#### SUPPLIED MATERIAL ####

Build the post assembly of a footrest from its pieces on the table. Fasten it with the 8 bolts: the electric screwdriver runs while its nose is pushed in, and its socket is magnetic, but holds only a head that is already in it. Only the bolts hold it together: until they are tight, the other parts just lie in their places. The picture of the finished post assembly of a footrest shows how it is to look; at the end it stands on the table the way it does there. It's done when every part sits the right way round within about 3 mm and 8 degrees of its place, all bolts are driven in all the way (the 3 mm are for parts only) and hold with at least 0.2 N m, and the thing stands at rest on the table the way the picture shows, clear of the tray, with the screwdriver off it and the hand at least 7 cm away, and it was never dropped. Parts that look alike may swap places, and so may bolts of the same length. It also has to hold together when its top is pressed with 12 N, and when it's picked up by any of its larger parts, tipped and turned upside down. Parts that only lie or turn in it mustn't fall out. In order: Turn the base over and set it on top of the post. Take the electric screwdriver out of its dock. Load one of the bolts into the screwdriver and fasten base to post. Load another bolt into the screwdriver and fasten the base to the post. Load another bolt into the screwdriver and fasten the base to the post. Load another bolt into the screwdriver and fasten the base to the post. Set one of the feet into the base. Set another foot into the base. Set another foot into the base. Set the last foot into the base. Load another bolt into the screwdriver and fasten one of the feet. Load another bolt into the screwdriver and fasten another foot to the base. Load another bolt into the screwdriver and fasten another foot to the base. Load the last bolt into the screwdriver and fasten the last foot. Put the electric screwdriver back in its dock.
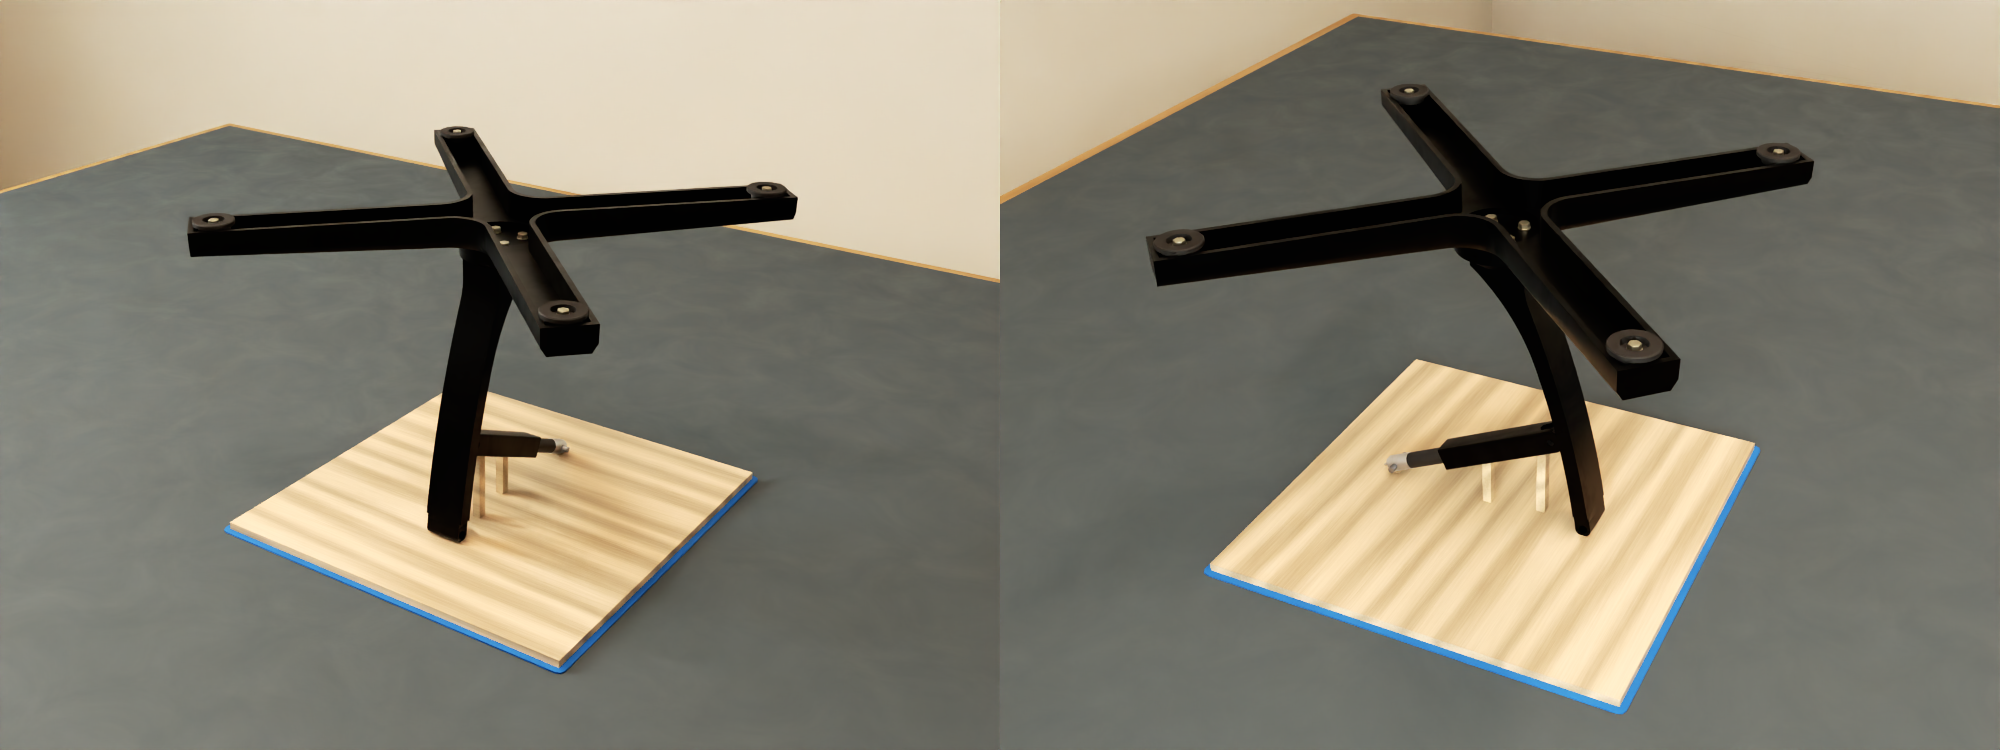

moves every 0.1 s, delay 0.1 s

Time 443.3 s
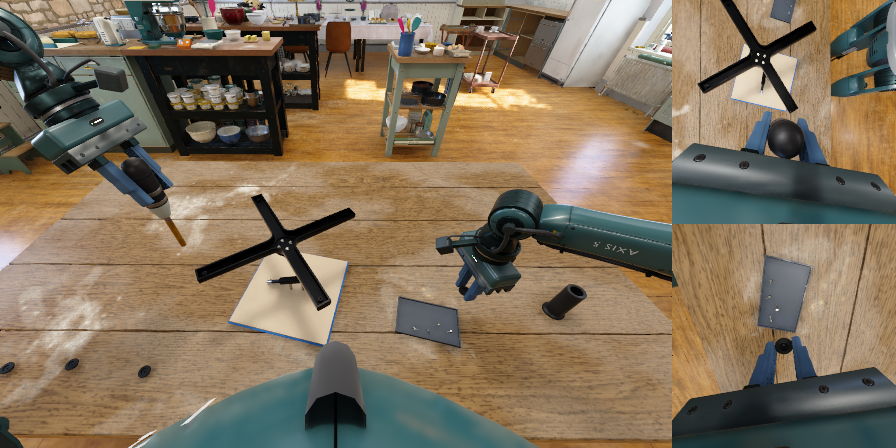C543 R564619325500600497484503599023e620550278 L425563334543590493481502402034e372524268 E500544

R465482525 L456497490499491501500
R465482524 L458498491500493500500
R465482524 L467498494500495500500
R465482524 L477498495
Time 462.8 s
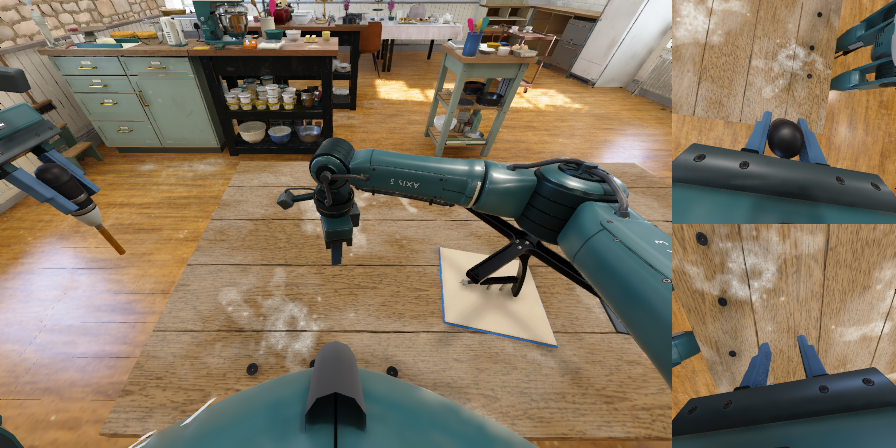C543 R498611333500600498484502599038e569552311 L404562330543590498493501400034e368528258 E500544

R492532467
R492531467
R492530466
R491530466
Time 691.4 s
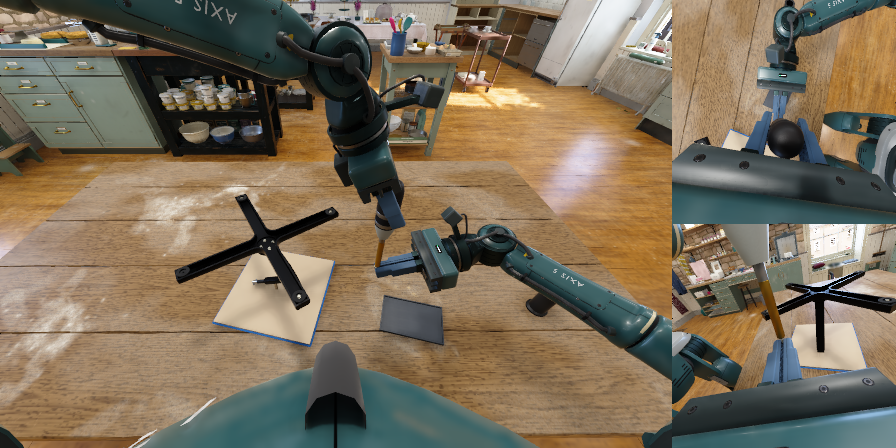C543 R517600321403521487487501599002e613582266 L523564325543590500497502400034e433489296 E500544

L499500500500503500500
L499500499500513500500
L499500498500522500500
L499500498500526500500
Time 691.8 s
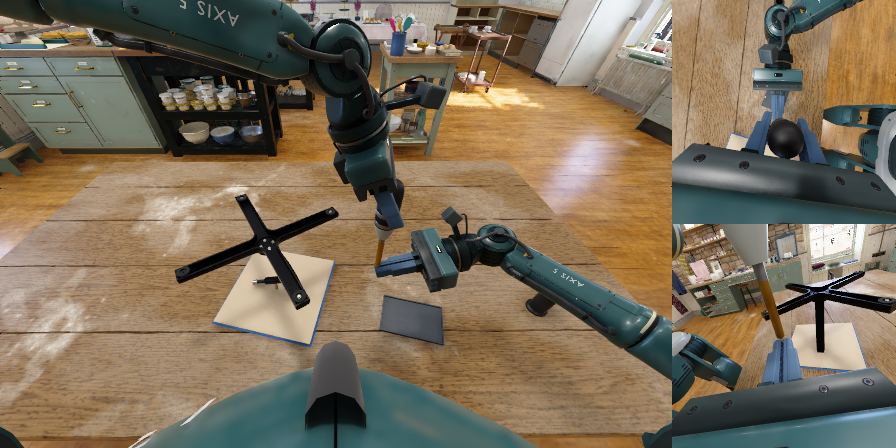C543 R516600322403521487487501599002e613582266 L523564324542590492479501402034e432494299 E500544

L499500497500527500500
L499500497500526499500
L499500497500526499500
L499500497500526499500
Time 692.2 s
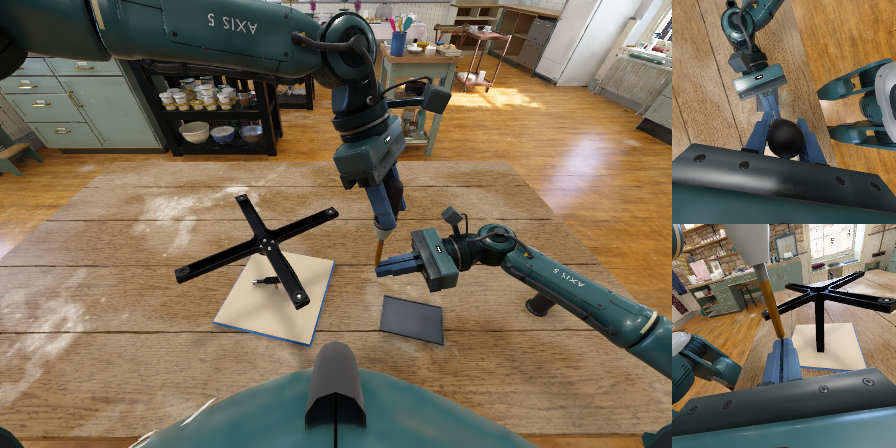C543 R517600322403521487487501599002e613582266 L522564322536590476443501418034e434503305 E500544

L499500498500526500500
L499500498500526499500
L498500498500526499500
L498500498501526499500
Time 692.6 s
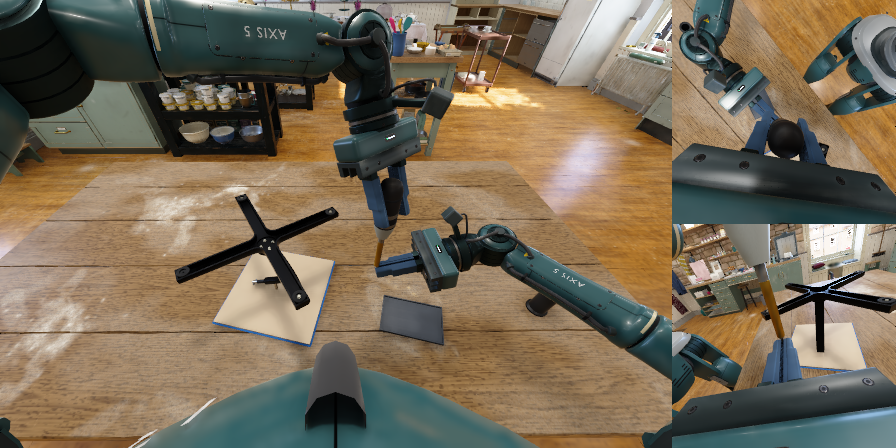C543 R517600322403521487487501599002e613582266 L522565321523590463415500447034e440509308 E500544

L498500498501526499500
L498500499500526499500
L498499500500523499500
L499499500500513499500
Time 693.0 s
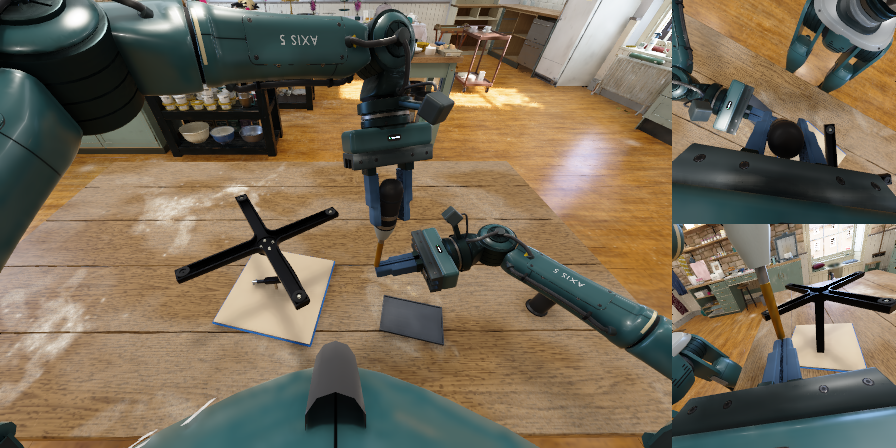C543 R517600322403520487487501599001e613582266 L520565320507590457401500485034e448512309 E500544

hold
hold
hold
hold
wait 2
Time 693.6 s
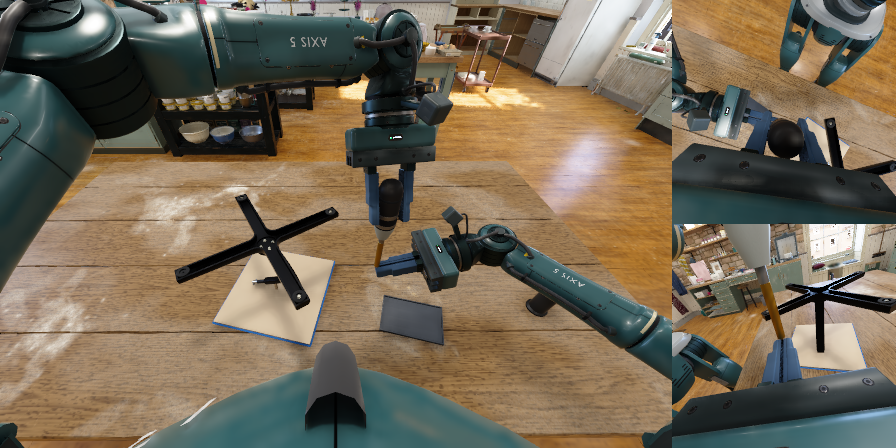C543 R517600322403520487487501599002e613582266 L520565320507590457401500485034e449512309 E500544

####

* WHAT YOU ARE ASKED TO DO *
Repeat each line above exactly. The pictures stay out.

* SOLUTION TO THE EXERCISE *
Build the post assembly of a footrest from its pieces on the table. Fasten it with the 8 bolts: the electric screwdriver runs while its nose is pushed in, and its socket is magnetic, but holds only a head that is already in it. Only the bolts hold it together: until they are tight, the other parts just lie in their places. The picture of the finished post assembly of a footrest shows how it is to look; at the end it stands on the table the way it does there. It's done when every part sits the right way round within about 3 mm and 8 degrees of its place, all bolts are driven in all the way (the 3 mm are for parts only) and hold with at least 0.2 N m, and the thing stands at rest on the table the way the picture shows, clear of the tray, with the screwdriver off it and the hand at least 7 cm away, and it was never dropped. Parts that look alike may swap places, and so may bolts of the same length. It also has to hold together when its top is pressed with 12 N, and when it's picked up by any of its larger parts, tipped and turned upside down. Parts that only lie or turn in it mustn't fall out. In order: Turn the base over and set it on top of the post. Take the electric screwdriver out of its dock. Load one of the bolts into the screwdriver and fasten base to post. Load another bolt into the screwdriver and fasten the base to the post. Load another bolt into the screwdriver and fasten the base to the post. Load another bolt into the screwdriver and fasten the base to the post. Set one of the feet into the base. Set another foot into the base. Set another foot into the base. Set the last foot into the base. Load another bolt into the screwdriver and fasten one of the feet. Load another bolt into the screwdriver and fasten another foot to the base. Load another bolt into the screwdriver and fasten another foot to the base. Load the last bolt into the screwdriver and fasten the last foot. Put the electric screwdriver back in its dock.

moves every 0.1 s, delay 0.1 s

Time 443.3 s
C543 R564619325500600497484503599023e620550278 L425563334543590493481502402034e372524268 E500544

R465482525 L456497490499491501500
R465482524 L458498491500493500500
R465482524 L467498494500495500500
R465482524 L477498495
Time 462.8 s
C543 R498611333500600498484502599038e569552311 L404562330543590498493501400034e368528258 E500544

R492532467
R492531467
R492530466
R491530466
Time 691.4 s
C543 R517600321403521487487501599002e613582266 L523564325543590500497502400034e433489296 E500544

L499500500500503500500
L499500499500513500500
L499500498500522500500
L499500498500526500500
Time 691.8 s
C543 R516600322403521487487501599002e613582266 L523564324542590492479501402034e432494299 E500544

L499500497500527500500
L499500497500526499500
L499500497500526499500
L499500497500526499500
Time 692.2 s
C543 R517600322403521487487501599002e613582266 L522564322536590476443501418034e434503305 E500544

L499500498500526500500
L499500498500526499500
L498500498500526499500
L498500498501526499500
Time 692.6 s
C543 R517600322403521487487501599002e613582266 L522565321523590463415500447034e440509308 E500544

L498500498501526499500
L498500499500526499500
L498499500500523499500
L499499500500513499500
Time 693.0 s
C543 R517600322403520487487501599001e613582266 L520565320507590457401500485034e448512309 E500544

hold
hold
hold
hold
wait 2
Time 693.6 s
C543 R517600322403520487487501599002e613582266 L520565320507590457401500485034e449512309 E500544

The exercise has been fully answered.